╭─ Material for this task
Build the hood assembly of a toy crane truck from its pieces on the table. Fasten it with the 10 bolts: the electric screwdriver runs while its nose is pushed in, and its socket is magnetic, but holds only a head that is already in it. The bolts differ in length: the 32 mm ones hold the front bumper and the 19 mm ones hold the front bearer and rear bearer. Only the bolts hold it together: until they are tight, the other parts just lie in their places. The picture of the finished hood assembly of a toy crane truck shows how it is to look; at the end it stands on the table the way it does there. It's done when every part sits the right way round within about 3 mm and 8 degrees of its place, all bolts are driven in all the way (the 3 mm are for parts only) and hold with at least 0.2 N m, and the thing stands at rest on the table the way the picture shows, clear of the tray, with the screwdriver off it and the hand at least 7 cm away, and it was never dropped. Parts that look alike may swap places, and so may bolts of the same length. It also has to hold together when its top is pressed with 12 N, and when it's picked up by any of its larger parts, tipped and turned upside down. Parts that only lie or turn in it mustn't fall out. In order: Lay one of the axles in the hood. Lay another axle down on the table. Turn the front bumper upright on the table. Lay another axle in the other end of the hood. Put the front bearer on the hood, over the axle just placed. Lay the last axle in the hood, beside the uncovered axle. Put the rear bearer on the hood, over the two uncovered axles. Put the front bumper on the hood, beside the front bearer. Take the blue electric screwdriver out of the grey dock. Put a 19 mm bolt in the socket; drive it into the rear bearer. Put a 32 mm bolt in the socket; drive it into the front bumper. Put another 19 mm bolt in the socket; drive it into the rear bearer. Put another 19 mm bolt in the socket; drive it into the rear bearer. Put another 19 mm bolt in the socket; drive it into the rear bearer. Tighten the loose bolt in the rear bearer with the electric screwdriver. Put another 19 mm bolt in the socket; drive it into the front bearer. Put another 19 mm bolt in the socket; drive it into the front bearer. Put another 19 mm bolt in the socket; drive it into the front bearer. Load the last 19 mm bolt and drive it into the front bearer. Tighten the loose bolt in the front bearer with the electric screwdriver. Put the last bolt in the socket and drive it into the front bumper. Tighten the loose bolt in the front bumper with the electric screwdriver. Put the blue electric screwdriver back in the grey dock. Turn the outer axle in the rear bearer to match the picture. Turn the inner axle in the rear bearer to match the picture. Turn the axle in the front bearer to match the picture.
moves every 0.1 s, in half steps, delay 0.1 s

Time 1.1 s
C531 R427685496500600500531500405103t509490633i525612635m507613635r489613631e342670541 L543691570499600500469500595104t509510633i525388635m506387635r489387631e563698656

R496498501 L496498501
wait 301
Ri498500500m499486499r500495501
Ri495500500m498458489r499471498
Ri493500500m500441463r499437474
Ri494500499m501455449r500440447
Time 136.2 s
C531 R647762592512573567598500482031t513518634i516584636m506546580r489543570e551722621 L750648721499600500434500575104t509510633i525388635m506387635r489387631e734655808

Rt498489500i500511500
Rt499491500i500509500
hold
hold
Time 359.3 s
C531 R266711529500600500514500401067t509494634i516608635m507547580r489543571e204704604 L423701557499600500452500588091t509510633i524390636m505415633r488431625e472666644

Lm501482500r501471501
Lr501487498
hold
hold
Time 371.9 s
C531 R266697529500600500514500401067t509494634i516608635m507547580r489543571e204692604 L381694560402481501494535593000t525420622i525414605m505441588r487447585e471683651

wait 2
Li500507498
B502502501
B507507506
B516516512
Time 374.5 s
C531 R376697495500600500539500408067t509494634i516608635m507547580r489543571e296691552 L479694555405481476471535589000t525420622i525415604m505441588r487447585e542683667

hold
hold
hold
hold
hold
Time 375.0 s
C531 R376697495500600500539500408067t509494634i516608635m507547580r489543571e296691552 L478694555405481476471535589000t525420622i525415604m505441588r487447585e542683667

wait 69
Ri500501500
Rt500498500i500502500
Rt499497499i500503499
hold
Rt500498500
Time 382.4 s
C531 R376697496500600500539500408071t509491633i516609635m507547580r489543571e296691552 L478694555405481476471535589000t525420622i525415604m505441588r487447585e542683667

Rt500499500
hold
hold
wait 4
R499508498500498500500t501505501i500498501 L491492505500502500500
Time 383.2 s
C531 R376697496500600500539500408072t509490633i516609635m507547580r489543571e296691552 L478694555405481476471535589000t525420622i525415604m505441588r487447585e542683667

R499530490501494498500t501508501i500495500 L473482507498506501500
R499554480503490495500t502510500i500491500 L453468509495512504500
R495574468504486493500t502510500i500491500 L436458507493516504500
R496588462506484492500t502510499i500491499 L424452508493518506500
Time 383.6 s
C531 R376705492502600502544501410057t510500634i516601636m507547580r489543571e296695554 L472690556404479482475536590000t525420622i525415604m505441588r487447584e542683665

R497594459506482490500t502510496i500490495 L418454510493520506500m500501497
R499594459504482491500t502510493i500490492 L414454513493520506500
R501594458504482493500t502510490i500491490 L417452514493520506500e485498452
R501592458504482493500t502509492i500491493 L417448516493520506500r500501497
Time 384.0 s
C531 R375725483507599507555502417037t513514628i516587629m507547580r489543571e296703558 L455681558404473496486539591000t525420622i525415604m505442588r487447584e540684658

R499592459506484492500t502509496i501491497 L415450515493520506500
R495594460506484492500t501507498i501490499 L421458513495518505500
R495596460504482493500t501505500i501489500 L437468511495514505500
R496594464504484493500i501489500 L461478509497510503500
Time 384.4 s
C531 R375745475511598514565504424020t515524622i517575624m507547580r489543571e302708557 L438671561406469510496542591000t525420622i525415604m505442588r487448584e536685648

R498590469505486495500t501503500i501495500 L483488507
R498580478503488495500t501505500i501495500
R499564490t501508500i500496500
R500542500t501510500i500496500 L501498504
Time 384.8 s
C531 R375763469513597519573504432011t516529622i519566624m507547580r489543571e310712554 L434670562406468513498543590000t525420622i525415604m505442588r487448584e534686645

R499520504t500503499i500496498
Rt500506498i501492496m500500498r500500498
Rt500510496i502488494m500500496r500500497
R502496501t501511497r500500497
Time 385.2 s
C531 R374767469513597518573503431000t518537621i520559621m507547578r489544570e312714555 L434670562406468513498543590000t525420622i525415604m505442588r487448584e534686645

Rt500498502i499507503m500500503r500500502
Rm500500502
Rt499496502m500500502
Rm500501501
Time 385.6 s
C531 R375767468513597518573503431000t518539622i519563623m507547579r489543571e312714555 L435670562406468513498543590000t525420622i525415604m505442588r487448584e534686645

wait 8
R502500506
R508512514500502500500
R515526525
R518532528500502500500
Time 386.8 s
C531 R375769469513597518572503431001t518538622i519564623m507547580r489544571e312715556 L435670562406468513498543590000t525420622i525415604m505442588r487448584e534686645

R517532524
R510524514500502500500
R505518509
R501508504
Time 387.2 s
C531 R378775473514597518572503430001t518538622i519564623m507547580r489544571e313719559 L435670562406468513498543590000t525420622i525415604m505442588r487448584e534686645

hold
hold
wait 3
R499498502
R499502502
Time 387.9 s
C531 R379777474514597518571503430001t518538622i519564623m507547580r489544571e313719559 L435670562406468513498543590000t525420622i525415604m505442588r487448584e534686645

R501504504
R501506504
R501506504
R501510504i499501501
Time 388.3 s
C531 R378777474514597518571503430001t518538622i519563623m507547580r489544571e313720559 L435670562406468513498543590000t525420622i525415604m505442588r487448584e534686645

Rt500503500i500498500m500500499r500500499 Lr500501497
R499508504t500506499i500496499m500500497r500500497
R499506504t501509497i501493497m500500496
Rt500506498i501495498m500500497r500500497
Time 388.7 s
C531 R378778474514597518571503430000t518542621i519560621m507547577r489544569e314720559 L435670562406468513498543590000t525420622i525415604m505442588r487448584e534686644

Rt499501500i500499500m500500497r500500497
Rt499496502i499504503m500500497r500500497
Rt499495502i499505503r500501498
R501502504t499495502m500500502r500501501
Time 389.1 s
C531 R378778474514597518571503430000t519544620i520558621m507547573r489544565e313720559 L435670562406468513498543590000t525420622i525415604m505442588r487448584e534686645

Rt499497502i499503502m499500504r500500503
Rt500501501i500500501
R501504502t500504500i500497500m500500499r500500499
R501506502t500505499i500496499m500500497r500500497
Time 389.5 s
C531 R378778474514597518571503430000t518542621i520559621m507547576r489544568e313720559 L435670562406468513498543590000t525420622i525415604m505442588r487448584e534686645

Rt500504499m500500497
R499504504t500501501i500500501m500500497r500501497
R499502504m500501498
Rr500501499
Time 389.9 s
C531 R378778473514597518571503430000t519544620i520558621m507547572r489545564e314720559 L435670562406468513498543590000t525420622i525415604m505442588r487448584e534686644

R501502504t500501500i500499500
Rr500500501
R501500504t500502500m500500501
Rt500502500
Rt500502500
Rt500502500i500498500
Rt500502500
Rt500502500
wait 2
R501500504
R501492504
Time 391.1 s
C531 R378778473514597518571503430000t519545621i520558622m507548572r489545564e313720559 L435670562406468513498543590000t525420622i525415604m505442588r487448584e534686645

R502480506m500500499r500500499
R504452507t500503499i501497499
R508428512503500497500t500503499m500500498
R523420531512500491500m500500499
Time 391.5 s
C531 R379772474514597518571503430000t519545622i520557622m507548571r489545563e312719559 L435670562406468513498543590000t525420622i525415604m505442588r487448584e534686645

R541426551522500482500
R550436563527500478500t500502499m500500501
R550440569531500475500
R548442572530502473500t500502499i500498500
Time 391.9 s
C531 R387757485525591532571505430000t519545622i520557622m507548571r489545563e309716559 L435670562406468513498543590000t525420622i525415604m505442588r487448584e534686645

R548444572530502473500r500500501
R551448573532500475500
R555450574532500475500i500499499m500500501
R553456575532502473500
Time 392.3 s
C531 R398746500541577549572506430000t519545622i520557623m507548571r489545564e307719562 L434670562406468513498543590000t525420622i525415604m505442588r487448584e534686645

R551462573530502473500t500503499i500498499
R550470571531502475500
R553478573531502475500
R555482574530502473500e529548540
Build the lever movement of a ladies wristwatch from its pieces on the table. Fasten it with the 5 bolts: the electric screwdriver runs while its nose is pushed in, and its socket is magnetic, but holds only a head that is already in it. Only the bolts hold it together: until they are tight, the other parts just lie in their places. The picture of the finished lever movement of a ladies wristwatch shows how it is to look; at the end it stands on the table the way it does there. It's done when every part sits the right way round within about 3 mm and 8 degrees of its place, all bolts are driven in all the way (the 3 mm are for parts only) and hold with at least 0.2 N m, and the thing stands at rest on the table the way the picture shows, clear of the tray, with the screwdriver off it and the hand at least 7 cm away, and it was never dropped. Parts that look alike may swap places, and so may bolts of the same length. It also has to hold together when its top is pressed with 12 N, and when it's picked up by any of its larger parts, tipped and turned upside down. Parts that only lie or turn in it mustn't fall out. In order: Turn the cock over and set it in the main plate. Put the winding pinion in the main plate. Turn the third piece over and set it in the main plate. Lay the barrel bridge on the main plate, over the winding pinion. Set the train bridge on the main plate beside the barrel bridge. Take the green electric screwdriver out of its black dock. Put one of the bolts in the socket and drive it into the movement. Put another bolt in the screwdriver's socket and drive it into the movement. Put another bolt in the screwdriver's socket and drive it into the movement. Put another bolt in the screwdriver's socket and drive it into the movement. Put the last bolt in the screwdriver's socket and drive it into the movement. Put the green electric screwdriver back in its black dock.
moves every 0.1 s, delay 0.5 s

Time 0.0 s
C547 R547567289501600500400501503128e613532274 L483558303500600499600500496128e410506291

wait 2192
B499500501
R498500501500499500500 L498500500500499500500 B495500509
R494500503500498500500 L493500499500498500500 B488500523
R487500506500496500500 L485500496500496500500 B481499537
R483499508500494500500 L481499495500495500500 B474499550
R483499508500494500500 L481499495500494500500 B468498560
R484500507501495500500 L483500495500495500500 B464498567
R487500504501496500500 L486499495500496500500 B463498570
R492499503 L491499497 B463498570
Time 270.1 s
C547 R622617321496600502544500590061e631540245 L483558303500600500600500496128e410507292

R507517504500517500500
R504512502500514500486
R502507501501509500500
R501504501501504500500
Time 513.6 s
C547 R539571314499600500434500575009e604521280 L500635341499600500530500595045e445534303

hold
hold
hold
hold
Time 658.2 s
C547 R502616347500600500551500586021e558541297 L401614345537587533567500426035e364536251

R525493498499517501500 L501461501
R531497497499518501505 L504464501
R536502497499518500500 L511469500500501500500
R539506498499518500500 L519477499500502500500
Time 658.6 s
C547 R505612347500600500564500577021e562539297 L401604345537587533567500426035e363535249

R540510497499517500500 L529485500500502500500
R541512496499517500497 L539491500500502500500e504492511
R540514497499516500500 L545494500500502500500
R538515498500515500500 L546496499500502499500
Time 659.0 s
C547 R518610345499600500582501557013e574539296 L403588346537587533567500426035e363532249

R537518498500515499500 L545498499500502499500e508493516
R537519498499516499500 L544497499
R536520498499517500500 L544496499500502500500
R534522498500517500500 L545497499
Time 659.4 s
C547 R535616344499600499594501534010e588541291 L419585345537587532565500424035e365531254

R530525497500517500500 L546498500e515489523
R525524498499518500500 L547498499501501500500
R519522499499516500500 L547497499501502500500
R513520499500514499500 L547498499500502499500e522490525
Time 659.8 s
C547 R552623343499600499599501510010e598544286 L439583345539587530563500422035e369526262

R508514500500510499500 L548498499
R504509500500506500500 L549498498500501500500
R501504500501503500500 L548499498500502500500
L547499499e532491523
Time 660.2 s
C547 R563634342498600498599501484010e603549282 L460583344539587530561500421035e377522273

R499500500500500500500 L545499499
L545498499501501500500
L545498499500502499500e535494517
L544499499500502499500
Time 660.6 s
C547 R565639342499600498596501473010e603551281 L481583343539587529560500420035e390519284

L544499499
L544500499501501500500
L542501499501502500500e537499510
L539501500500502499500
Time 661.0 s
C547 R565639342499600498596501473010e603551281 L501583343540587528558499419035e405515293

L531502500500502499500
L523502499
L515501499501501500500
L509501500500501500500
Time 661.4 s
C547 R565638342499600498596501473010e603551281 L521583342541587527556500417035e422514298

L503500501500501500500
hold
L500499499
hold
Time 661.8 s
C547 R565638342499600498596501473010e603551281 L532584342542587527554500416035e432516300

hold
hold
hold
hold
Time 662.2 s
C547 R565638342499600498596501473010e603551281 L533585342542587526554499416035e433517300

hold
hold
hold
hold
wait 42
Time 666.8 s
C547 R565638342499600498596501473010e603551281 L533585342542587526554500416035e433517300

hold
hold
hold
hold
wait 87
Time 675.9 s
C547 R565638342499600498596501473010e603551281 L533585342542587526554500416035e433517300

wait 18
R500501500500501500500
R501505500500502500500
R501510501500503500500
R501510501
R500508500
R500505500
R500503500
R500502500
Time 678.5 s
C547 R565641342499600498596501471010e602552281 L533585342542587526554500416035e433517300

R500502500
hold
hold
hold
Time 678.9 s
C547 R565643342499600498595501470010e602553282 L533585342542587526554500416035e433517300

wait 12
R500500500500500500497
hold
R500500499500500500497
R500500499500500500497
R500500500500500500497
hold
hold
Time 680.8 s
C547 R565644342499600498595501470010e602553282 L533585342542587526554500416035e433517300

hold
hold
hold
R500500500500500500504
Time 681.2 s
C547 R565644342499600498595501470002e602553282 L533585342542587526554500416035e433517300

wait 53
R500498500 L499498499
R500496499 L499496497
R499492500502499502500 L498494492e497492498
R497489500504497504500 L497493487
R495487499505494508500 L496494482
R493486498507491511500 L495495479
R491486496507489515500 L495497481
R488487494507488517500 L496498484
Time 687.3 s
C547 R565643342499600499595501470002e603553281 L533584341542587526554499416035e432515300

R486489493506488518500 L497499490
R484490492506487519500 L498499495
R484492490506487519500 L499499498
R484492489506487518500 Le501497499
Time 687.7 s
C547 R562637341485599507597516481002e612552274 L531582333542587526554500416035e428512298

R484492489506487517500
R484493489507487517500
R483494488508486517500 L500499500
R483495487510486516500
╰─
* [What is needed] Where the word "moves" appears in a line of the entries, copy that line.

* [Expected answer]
moves every 0.1 s, in half steps, delay 0.1 s
moves every 0.1 s, delay 0.5 s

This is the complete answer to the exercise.